Акбар рассмеялся, когда Велвет перевела, что сказала камеристка.
— Это я самый богатый человек на свете, и богат я твоей любовью, — сказал он. — А твоя любовь значит для меня гораздо больше, чем все эти груды золота и драгоценностей. Ты для меня — весь мир, Кандра. До того как я узнал тебя, я не жил. Я существовал. — Его губы ласково прикоснулись к ее лбу, потом нашли губы.
«Я никогда не устану от его поцелуев, — подумала она. — Он переносит меня в какое-то волшебное царство».
Их поцелуй стал страстным, его губы изучали ее как будто в первый раз. Ее рот всегда был теплым и ждущим. Акбару казалось, что он куда-то плывет, и по ее шепоту наслаждения понимал, что она испытывает подобные же чувства. Его руки скользнули по ее обнаженному телу, лаская, поглаживая, щекоча ее жаждущую плоть. Он нашел ее груди, восхищаясь безупречностью их форм. Они так чудесно тверды и шелковисты и налиты молоком, которым она вскармливала их дочь. Ему доставляло почти физическое наслаждение просто глядеть на эти два полушария гладкой молочно-белой кожи. Он наклонил голову и прижался к темно-розовому соску, уже сморщившемуся от ее собственного возбуждения. Из него брызнула тонкая струйка молока, и Акбар быстро слизнул ее языком.

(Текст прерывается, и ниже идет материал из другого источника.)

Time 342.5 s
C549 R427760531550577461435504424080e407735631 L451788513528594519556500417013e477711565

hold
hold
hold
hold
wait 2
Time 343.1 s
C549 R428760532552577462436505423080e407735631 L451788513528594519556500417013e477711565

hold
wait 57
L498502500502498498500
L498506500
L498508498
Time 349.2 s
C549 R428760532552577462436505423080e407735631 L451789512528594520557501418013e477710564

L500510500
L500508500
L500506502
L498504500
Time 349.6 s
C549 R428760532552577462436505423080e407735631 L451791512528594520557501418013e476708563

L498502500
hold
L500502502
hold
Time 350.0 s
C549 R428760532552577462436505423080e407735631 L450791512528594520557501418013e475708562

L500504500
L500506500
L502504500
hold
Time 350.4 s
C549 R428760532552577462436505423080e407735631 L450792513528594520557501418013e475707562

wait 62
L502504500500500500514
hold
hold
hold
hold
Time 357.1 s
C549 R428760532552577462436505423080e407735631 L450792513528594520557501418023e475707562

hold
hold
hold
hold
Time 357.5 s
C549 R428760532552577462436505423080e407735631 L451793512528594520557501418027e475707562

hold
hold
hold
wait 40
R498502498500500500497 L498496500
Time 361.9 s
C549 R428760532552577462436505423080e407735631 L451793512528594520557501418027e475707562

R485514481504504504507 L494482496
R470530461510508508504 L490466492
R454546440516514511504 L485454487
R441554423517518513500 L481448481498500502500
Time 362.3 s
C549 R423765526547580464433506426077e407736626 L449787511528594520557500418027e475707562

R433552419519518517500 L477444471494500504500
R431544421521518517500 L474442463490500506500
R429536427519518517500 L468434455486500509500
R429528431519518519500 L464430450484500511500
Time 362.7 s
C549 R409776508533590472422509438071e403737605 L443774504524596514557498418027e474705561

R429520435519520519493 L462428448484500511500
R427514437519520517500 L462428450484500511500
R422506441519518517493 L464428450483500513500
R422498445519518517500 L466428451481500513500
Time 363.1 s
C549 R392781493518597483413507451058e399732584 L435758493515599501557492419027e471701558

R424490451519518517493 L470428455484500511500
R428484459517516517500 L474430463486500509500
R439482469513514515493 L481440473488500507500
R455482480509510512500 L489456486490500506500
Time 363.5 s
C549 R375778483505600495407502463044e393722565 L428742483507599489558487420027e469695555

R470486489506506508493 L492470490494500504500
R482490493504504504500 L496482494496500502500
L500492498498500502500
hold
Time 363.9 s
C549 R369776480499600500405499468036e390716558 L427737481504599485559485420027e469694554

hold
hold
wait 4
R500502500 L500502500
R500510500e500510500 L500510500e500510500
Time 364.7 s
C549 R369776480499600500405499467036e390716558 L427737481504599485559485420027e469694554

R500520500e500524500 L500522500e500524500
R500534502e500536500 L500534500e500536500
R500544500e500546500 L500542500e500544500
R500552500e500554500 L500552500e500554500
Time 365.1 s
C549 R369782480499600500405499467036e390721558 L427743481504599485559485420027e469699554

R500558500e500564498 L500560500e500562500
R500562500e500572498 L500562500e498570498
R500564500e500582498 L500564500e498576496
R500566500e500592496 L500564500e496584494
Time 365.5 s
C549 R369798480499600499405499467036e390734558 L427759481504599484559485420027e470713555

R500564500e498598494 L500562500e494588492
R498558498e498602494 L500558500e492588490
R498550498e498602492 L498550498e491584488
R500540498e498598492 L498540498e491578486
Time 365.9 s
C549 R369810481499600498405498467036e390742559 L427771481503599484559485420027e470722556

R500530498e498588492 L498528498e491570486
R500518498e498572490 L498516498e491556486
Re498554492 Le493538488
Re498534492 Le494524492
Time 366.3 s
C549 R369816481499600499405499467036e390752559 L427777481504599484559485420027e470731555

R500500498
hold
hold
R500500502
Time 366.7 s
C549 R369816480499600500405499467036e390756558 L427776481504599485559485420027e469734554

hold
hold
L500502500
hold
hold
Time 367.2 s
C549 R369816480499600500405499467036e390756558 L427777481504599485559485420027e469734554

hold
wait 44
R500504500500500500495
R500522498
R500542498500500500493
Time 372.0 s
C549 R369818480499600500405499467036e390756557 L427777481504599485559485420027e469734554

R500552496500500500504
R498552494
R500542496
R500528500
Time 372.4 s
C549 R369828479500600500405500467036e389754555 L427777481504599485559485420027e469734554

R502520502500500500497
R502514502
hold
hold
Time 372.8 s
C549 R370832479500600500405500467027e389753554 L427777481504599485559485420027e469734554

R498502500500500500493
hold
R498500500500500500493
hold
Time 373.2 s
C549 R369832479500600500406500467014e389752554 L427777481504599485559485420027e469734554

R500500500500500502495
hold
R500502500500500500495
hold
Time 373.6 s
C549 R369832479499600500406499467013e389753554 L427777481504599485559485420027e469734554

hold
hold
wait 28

Велвет вздрогнула и, упав на подушки, увлекла его за собой. Несколько долгих минут он лежал молча, положив голову ей на грудь, слушая, как быстро бьется ее сердце. Он испытал какую-то почти мальчишескую радость, когда, скользнув рукой между ее ног и поиграв с ее маленьким бриллиантом, заставил ее сердце биться еще быстрее.
У него самого перехватило дыхание, когда ее изящная рука погладила сначала его темную голову, а затем поласкала его затылок, заставив его вздрогнуть.
— Я так люблю твои волосы, — сказала Велвет. — Они такие мягкие. Никогда не думала, что у мужчин могут быть такие мягкие волосы. Надеюсь, у нашей Ясаман будут такие же.
— Я хочу, чтобы Ясаман была похожа на тебя, — ответил он и, раздвинув ей ноги, одним быстрым движением вошел в нее.
— О-о, мой дорогой! — тихонько вскрикнула она, но не от боли, а скорее от удовольствия. Этой ночью они мало занимались любовными играми, но она все равно была готова принять его.
Теперь его бедра были плотно зажаты между ее ногами. Он обнял ее и прижал к груди. Они вместе раскачивались взад и вперед, тесно сплетясь руками и ногами, лаская друг друга в сладостном объятии. Ее груди были плотно прижаты к его гладкой груди, а его руки нырнули вниз, обхватив ее за ягодицы и слегка приподняв. Велвет кричала от восторга, когда пришел первый пароксизм страсти. Еще много долгих минут они сидели лицом друг к другу, занимаясь страстной любовью, даря время от времени друг другу прекрасные томительные мгновения острого наслаждения. Потом пришел воспламеняющий момент, когда оба любовника одновременно воспарили над грешной землей только для того, чтобы наконец вернуться к действительности.